Plant species in the gentian family

Eustoma russellianum is a species of flowering plant in the gentian family. One of its previous binomial names was Eustoma grandiflorum. Common names include showy prairie gentian, prairie gentian, Texas bluebells, Texas bluebell, bluebell, and Lisianthus.
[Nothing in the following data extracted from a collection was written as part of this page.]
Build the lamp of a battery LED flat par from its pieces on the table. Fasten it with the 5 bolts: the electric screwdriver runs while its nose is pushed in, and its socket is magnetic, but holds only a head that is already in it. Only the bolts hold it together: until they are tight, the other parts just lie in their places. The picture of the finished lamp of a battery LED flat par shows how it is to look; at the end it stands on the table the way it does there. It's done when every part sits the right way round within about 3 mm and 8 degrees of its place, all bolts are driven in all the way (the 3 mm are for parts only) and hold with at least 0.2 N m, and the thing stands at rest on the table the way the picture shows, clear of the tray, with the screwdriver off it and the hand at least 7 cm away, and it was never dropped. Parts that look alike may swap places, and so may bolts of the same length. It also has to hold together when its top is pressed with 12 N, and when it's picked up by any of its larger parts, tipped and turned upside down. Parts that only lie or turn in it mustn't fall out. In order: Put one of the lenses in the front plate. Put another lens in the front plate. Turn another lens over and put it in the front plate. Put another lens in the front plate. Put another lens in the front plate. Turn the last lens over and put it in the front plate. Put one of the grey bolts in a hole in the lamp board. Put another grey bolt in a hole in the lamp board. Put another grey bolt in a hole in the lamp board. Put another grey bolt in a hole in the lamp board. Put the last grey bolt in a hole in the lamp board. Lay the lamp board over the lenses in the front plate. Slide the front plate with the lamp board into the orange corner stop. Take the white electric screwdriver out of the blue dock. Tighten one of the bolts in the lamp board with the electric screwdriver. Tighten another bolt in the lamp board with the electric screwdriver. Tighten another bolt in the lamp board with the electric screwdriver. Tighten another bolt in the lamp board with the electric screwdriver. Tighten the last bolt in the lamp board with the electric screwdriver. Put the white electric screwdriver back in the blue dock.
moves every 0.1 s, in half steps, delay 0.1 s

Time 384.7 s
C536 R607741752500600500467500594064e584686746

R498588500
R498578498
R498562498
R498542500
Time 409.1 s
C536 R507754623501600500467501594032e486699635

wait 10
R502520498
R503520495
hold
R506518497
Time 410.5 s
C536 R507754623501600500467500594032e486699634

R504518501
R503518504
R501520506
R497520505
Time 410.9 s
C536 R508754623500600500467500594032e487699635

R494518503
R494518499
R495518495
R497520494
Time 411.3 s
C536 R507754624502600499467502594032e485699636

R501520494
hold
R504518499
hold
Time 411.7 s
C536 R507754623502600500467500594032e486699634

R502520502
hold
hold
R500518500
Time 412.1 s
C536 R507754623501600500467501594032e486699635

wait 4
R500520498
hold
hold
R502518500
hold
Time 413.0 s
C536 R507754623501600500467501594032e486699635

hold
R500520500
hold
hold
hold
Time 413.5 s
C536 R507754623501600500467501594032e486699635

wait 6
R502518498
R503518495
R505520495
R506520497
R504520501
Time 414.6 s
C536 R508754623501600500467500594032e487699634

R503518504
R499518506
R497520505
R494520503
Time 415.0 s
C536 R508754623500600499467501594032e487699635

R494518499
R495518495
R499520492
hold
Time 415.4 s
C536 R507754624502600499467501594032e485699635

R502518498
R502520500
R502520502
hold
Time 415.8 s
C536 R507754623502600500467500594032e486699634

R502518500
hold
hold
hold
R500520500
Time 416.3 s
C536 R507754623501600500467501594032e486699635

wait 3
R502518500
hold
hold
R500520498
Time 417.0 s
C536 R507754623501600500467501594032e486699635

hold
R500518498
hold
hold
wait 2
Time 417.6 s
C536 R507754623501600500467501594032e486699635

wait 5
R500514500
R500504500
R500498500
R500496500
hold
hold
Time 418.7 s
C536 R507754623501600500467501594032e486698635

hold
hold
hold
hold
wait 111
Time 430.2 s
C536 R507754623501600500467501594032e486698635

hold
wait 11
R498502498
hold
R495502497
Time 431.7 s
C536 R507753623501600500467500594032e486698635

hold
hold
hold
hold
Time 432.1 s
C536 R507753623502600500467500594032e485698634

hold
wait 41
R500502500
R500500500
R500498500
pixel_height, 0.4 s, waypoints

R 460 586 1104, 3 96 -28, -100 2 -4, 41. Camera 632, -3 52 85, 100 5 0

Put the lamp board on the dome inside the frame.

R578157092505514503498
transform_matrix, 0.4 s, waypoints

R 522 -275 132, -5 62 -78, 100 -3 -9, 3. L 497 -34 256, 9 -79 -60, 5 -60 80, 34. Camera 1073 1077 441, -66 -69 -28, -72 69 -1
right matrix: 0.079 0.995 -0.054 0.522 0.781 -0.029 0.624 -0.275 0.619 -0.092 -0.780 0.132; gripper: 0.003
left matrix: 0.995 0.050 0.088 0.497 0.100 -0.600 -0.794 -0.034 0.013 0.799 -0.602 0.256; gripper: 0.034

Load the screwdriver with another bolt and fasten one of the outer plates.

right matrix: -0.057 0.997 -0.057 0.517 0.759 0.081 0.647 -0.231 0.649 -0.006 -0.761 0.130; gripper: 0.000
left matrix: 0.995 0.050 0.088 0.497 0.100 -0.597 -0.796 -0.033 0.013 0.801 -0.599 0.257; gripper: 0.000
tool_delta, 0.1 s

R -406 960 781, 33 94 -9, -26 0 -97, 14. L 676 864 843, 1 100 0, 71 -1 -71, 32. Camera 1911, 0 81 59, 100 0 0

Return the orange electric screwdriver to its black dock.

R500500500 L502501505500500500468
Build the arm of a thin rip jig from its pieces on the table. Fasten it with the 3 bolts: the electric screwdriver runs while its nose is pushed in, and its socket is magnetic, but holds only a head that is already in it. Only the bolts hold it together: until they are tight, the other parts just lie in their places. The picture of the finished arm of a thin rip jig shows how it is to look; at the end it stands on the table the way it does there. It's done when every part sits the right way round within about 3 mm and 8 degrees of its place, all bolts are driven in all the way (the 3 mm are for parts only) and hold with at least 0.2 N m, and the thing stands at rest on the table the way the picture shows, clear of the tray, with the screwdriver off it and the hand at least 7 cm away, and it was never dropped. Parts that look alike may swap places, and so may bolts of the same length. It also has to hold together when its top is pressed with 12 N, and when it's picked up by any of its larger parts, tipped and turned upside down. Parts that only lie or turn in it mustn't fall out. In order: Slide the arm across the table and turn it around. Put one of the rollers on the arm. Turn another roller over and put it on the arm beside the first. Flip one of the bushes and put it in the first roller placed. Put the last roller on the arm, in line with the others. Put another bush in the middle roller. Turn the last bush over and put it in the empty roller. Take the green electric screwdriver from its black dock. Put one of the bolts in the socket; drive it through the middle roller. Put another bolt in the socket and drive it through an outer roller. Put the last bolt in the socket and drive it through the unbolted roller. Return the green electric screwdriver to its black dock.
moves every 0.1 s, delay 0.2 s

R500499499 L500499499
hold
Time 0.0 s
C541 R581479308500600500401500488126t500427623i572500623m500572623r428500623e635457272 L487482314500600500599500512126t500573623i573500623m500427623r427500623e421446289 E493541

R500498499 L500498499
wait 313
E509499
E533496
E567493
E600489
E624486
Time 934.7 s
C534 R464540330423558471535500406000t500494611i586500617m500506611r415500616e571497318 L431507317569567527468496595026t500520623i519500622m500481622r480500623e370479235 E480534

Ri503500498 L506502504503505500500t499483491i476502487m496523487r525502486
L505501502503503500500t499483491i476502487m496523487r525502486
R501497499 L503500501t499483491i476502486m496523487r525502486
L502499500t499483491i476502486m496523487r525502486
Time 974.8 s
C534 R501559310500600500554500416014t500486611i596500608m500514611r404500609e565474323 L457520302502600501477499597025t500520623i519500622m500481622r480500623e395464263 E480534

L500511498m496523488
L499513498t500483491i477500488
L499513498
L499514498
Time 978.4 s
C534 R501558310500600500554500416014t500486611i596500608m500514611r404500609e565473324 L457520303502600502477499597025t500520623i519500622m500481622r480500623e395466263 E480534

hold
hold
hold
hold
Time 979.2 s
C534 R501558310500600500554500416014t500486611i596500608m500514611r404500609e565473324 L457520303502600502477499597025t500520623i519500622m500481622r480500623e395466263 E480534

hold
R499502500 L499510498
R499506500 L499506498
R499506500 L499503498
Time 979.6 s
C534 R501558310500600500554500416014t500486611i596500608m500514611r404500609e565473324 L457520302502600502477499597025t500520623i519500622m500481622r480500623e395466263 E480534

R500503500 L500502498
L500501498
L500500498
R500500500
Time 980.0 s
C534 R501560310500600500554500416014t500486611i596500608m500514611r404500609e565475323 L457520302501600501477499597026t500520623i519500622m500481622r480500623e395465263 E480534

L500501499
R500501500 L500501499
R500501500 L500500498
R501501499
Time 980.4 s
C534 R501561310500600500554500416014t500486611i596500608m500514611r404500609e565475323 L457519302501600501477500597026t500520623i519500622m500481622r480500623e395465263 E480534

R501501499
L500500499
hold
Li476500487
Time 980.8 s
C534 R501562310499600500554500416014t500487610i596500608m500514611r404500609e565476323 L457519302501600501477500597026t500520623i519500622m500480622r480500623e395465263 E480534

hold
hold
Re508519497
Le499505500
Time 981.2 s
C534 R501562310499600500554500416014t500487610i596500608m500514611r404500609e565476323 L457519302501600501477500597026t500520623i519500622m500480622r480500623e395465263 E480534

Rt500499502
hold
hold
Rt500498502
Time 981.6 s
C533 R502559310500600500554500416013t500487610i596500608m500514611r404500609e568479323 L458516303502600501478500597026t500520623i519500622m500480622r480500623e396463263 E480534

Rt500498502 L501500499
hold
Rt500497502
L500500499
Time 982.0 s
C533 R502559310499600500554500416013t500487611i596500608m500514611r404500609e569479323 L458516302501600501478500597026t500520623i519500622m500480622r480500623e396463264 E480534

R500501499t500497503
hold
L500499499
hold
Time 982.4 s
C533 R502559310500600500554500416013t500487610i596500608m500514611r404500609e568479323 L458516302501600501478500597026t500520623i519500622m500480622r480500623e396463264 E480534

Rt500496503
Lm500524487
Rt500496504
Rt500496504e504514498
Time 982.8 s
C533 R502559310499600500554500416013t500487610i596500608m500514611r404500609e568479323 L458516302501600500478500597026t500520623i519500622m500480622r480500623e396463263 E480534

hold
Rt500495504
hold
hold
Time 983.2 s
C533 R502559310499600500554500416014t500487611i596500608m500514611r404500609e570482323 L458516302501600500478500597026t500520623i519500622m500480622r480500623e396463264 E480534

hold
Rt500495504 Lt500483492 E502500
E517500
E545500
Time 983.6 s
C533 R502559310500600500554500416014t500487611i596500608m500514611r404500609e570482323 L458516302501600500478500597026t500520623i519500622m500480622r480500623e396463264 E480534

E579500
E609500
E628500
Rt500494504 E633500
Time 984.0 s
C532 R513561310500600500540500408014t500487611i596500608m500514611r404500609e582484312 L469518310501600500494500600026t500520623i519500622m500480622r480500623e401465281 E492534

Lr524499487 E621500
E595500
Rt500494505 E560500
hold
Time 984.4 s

There is a cultivar, 'Bolero Deep Blue'.

==Description==
Eustoma russellianum has blue-green waxy leaves and showy bell shaped flowers in blue pink or white each borne singly on an upright plant. Depending on growing conditions it may present as an annual, biennial, or perennial plant.

==Distribution and habitat==
It is found primarily in the Great Plains region of North America, from Wyoming southeast to Nebraska, and south to Texas and Mexico. Due to its popularity and the frequency with which it is picked, it has been unable to naturally reseed itself in its native distribution.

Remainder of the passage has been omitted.